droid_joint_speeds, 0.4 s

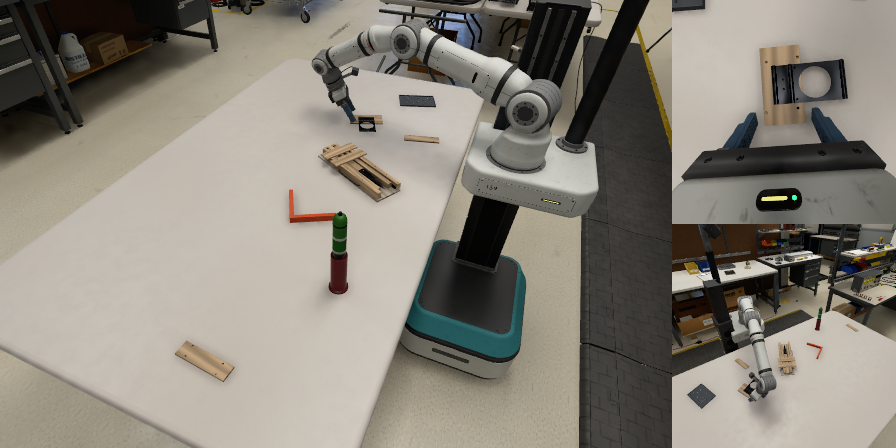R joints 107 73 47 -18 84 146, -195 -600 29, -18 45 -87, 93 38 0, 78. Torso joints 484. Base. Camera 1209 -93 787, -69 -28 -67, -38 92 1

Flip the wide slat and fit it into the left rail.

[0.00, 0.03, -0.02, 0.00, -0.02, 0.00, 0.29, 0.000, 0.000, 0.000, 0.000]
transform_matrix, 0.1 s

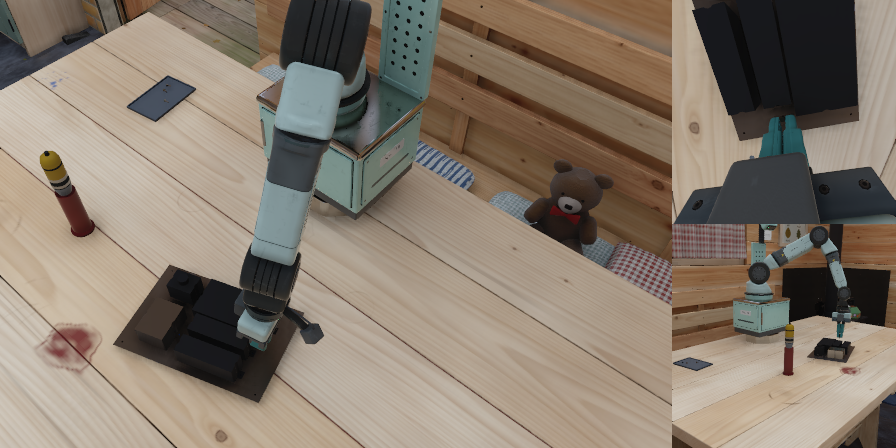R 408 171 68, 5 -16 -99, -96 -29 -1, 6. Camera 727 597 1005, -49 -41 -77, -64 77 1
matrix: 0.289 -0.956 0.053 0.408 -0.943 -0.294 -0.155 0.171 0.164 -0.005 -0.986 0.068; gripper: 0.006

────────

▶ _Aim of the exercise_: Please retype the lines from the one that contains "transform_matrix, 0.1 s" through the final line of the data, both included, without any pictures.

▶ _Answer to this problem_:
transform_matrix, 0.1 s

R 408 171 68, 5 -16 -99, -96 -29 -1, 6. Camera 727 597 1005, -49 -41 -77, -64 77 1
matrix: 0.289 -0.956 0.053 0.408 -0.943 -0.294 -0.155 0.171 0.164 -0.005 -0.986 0.068; gripper: 0.006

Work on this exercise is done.